L’impossibilité de choisir un introducteur de cadre de discours explique dans le cas précédent l’emploi d’un verbe introducteur. Si la traduction employait « selon Brant », « chez nous » serait lu comme du discours premier, incluant donc l’énonciateur du texte. De plus, lorsque le propos a une portée générale, selon peut ne pas convenir.

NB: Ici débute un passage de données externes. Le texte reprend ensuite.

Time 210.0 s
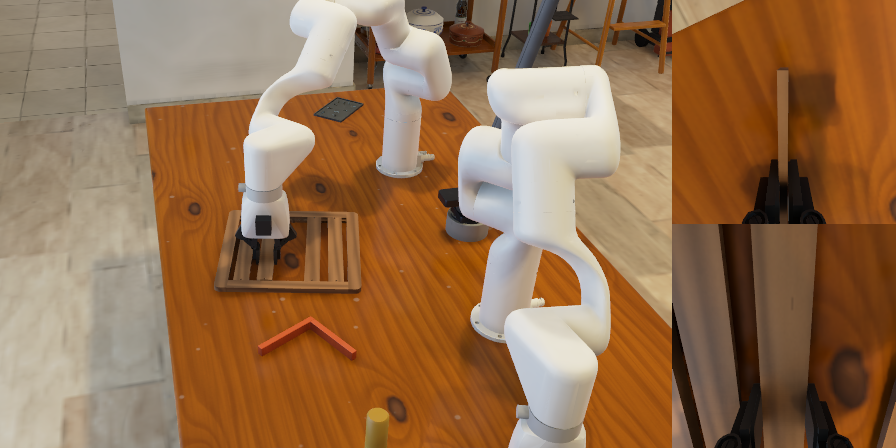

Dans l’exemple suivant, selon ne pourrait pas être employé dans le texte cible, car il serait incongru de présenter la loi comme l’émanation du point de vue d’une personne.

(183) Innerhalb der Ghetto-Mauern dürfen die Wachleute auf jeden Fremden schießen, auch wenn er niemanden bedroht und nicht bewaffnet ist. „Wer einen Eindringling auf seinem Privatbesitz erschießt“, so Sandorf, „ist in Brasilien immer im Recht.“ (Martin und Schumann, Die Globalisierungsfalle : 237)

Dans l’enceinte du ghetto, les gardiens sont autorisés à tirer sur n’importe quel étranger, même s’il ne menace personne, même s’il n est pas armé. « Au Brésil, lorsqu’on abat un intrus sur son terrain privé, on est toujours dans son droit », explique Sandorf. (Mannoni : 224-225)

* Dans l’enceinte du ghetto, les gardiens sont autorisés à tirer sur n’importe quel étranger, même s’il ne menace personne, même s’il n est pas armé. « Au Brésil, lorsqu’on abat un intrus sur son terrain privé, on est toujours dans son droit », selon Sandorf.

Il faut vérifier, dans la partie suivante, si le choix de verbes introducteurs pour traduire so

s’explique par l’impossibilité de choisir un introducteur de cadre de discours.